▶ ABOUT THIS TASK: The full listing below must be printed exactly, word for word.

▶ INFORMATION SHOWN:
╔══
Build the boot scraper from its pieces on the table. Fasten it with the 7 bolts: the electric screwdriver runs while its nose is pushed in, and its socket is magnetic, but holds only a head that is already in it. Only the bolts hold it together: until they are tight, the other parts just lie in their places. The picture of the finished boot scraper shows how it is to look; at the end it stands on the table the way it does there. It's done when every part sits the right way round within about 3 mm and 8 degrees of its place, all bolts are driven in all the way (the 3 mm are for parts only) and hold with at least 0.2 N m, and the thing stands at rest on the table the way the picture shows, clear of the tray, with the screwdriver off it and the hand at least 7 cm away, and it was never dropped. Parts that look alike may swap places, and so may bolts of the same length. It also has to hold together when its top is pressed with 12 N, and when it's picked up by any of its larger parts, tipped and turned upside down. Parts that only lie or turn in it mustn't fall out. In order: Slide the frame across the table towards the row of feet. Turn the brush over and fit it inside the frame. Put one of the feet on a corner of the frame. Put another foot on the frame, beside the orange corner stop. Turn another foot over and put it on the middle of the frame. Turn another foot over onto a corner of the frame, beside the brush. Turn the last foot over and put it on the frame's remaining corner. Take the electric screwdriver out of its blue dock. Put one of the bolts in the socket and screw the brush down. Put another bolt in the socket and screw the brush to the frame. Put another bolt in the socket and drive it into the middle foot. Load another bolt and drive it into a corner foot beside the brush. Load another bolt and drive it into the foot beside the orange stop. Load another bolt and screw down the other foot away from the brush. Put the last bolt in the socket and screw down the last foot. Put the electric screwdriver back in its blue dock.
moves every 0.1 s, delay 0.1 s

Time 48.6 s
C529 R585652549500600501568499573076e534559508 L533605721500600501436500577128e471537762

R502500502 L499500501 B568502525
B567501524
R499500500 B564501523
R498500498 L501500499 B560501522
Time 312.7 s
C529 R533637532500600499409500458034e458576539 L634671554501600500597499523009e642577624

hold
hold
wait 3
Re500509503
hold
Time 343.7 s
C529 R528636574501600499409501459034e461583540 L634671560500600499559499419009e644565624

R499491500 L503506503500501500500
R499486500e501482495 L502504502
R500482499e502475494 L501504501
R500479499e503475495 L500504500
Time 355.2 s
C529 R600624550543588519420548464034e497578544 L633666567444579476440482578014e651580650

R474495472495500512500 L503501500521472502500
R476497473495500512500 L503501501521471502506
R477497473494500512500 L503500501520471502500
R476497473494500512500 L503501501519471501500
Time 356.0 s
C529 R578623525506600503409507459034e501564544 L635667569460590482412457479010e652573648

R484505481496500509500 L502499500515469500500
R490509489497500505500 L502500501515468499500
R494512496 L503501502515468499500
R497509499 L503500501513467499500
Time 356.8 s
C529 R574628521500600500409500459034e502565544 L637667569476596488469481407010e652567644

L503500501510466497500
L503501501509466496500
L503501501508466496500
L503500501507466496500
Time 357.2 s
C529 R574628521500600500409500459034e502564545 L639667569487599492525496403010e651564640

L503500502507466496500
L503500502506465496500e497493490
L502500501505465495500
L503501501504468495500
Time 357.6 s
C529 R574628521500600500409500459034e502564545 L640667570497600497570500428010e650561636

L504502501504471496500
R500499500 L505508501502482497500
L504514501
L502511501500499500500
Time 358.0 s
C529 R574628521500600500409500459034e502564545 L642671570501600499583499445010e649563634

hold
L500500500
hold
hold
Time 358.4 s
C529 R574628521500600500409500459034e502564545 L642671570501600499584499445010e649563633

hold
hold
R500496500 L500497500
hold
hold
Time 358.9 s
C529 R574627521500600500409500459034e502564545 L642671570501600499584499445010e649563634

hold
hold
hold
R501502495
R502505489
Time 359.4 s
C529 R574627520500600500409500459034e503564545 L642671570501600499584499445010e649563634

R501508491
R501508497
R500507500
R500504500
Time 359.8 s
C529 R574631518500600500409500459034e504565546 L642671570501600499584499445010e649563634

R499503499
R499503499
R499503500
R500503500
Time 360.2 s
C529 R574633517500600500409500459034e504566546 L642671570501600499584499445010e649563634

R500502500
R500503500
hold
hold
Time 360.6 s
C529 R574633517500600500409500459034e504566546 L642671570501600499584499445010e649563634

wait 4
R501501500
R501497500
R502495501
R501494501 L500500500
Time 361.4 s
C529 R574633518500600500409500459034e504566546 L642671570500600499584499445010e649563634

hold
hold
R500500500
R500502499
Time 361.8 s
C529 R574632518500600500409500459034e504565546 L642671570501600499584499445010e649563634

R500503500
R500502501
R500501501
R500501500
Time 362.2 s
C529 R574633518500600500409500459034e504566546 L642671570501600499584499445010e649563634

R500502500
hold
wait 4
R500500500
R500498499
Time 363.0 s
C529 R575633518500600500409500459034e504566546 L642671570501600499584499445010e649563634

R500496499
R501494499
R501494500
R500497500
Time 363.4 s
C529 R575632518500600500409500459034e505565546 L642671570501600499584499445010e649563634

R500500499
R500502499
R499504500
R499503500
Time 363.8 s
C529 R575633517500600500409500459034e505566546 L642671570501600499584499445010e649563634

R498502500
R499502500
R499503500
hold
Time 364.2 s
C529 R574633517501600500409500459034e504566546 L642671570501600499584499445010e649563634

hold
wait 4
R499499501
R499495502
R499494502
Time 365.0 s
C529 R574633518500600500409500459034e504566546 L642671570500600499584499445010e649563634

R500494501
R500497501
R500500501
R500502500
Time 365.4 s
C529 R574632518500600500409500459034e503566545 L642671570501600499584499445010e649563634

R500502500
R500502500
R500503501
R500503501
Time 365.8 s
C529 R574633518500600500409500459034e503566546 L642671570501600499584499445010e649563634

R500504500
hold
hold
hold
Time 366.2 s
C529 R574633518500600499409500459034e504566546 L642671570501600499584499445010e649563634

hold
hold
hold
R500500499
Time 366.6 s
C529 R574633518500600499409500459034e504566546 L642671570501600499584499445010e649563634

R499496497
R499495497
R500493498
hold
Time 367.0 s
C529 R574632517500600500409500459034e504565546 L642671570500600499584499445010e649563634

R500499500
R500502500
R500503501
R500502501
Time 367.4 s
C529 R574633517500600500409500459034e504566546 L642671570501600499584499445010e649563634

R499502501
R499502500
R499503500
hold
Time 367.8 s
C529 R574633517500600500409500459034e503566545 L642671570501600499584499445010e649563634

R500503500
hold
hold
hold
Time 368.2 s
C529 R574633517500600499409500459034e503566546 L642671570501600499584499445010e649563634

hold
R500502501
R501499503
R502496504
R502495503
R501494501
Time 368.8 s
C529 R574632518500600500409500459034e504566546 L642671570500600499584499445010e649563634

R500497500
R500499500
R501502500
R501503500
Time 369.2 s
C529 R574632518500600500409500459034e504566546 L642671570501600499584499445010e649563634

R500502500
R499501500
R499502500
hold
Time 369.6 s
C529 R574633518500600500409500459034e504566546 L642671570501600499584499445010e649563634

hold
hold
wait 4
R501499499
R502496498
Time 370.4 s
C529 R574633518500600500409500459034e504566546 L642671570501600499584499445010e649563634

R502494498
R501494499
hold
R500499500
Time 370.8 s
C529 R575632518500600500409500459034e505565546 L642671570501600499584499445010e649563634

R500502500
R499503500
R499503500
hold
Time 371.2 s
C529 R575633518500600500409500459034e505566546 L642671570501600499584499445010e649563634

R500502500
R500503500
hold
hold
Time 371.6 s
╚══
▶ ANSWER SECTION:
Build the boot scraper from its pieces on the table. Fasten it with the 7 bolts: the electric screwdriver runs while its nose is pushed in, and its socket is magnetic, but holds only a head that is already in it. Only the bolts hold it together: until they are tight, the other parts just lie in their places. The picture of the finished boot scraper shows how it is to look; at the end it stands on the table the way it does there. It's done when every part sits the right way round within about 3 mm and 8 degrees of its place, all bolts are driven in all the way (the 3 mm are for parts only) and hold with at least 0.2 N m, and the thing stands at rest on the table the way the picture shows, clear of the tray, with the screwdriver off it and the hand at least 7 cm away, and it was never dropped. Parts that look alike may swap places, and so may bolts of the same length. It also has to hold together when its top is pressed with 12 N, and when it's picked up by any of its larger parts, tipped and turned upside down. Parts that only lie or turn in it mustn't fall out. In order: Slide the frame across the table towards the row of feet. Turn the brush over and fit it inside the frame. Put one of the feet on a corner of the frame. Put another foot on the frame, beside the orange corner stop. Turn another foot over and put it on the middle of the frame. Turn another foot over onto a corner of the frame, beside the brush. Turn the last foot over and put it on the frame's remaining corner. Take the electric screwdriver out of its blue dock. Put one of the bolts in the socket and screw the brush down. Put another bolt in the socket and screw the brush to the frame. Put another bolt in the socket and drive it into the middle foot. Load another bolt and drive it into a corner foot beside the brush. Load another bolt and drive it into the foot beside the orange stop. Load another bolt and screw down the other foot away from the brush. Put the last bolt in the socket and screw down the last foot. Put the electric screwdriver back in its blue dock.
moves every 0.1 s, delay 0.1 s

Time 48.6 s
C529 R585652549500600501568499573076e534559508 L533605721500600501436500577128e471537762

R502500502 L499500501 B568502525
B567501524
R499500500 B564501523
R498500498 L501500499 B560501522
Time 312.7 s
C529 R533637532500600499409500458034e458576539 L634671554501600500597499523009e642577624

hold
hold
wait 3
Re500509503
hold
Time 343.7 s
C529 R528636574501600499409501459034e461583540 L634671560500600499559499419009e644565624

R499491500 L503506503500501500500
R499486500e501482495 L502504502
R500482499e502475494 L501504501
R500479499e503475495 L500504500
Time 355.2 s
C529 R600624550543588519420548464034e497578544 L633666567444579476440482578014e651580650

R474495472495500512500 L503501500521472502500
R476497473495500512500 L503501501521471502506
R477497473494500512500 L503500501520471502500
R476497473494500512500 L503501501519471501500
Time 356.0 s
C529 R578623525506600503409507459034e501564544 L635667569460590482412457479010e652573648

R484505481496500509500 L502499500515469500500
R490509489497500505500 L502500501515468499500
R494512496 L503501502515468499500
R497509499 L503500501513467499500
Time 356.8 s
C529 R574628521500600500409500459034e502565544 L637667569476596488469481407010e652567644

L503500501510466497500
L503501501509466496500
L503501501508466496500
L503500501507466496500
Time 357.2 s
C529 R574628521500600500409500459034e502564545 L639667569487599492525496403010e651564640

L503500502507466496500
L503500502506465496500e497493490
L502500501505465495500
L503501501504468495500
Time 357.6 s
C529 R574628521500600500409500459034e502564545 L640667570497600497570500428010e650561636

L504502501504471496500
R500499500 L505508501502482497500
L504514501
L502511501500499500500
Time 358.0 s
C529 R574628521500600500409500459034e502564545 L642671570501600499583499445010e649563634

hold
L500500500
hold
hold
Time 358.4 s
C529 R574628521500600500409500459034e502564545 L642671570501600499584499445010e649563633

hold
hold
R500496500 L500497500
hold
hold
Time 358.9 s
C529 R574627521500600500409500459034e502564545 L642671570501600499584499445010e649563634

hold
hold
hold
R501502495
R502505489
Time 359.4 s
C529 R574627520500600500409500459034e503564545 L642671570501600499584499445010e649563634

R501508491
R501508497
R500507500
R500504500
Time 359.8 s
C529 R574631518500600500409500459034e504565546 L642671570501600499584499445010e649563634

R499503499
R499503499
R499503500
R500503500
Time 360.2 s
C529 R574633517500600500409500459034e504566546 L642671570501600499584499445010e649563634

R500502500
R500503500
hold
hold
Time 360.6 s
C529 R574633517500600500409500459034e504566546 L642671570501600499584499445010e649563634

wait 4
R501501500
R501497500
R502495501
R501494501 L500500500
Time 361.4 s
C529 R574633518500600500409500459034e504566546 L642671570500600499584499445010e649563634

hold
hold
R500500500
R500502499
Time 361.8 s
C529 R574632518500600500409500459034e504565546 L642671570501600499584499445010e649563634

R500503500
R500502501
R500501501
R500501500
Time 362.2 s
C529 R574633518500600500409500459034e504566546 L642671570501600499584499445010e649563634

R500502500
hold
wait 4
R500500500
R500498499
Time 363.0 s
C529 R575633518500600500409500459034e504566546 L642671570501600499584499445010e649563634

R500496499
R501494499
R501494500
R500497500
Time 363.4 s
C529 R575632518500600500409500459034e505565546 L642671570501600499584499445010e649563634

R500500499
R500502499
R499504500
R499503500
Time 363.8 s
C529 R575633517500600500409500459034e505566546 L642671570501600499584499445010e649563634

R498502500
R499502500
R499503500
hold
Time 364.2 s
C529 R574633517501600500409500459034e504566546 L642671570501600499584499445010e649563634

hold
wait 4
R499499501
R499495502
R499494502
Time 365.0 s
C529 R574633518500600500409500459034e504566546 L642671570500600499584499445010e649563634

R500494501
R500497501
R500500501
R500502500
Time 365.4 s
C529 R574632518500600500409500459034e503566545 L642671570501600499584499445010e649563634

R500502500
R500502500
R500503501
R500503501
Time 365.8 s
C529 R574633518500600500409500459034e503566546 L642671570501600499584499445010e649563634

R500504500
hold
hold
hold
Time 366.2 s
C529 R574633518500600499409500459034e504566546 L642671570501600499584499445010e649563634

hold
hold
hold
R500500499
Time 366.6 s
C529 R574633518500600499409500459034e504566546 L642671570501600499584499445010e649563634

R499496497
R499495497
R500493498
hold
Time 367.0 s
C529 R574632517500600500409500459034e504565546 L642671570500600499584499445010e649563634

R500499500
R500502500
R500503501
R500502501
Time 367.4 s
C529 R574633517500600500409500459034e504566546 L642671570501600499584499445010e649563634

R499502501
R499502500
R499503500
hold
Time 367.8 s
C529 R574633517500600500409500459034e503566545 L642671570501600499584499445010e649563634

R500503500
hold
hold
hold
Time 368.2 s
C529 R574633517500600499409500459034e503566546 L642671570501600499584499445010e649563634

hold
R500502501
R501499503
R502496504
R502495503
R501494501
Time 368.8 s
C529 R574632518500600500409500459034e504566546 L642671570500600499584499445010e649563634

R500497500
R500499500
R501502500
R501503500
Time 369.2 s
C529 R574632518500600500409500459034e504566546 L642671570501600499584499445010e649563634

R500502500
R499501500
R499502500
hold
Time 369.6 s
C529 R574633518500600500409500459034e504566546 L642671570501600499584499445010e649563634

hold
hold
wait 4
R501499499
R502496498
Time 370.4 s
C529 R574633518500600500409500459034e504566546 L642671570501600499584499445010e649563634

R502494498
R501494499
hold
R500499500
Time 370.8 s
C529 R575632518500600500409500459034e505565546 L642671570501600499584499445010e649563634

R500502500
R499503500
R499503500
hold
Time 371.2 s
C529 R575633518500600500409500459034e505566546 L642671570501600499584499445010e649563634

R500502500
R500503500
hold
hold
Time 371.6 s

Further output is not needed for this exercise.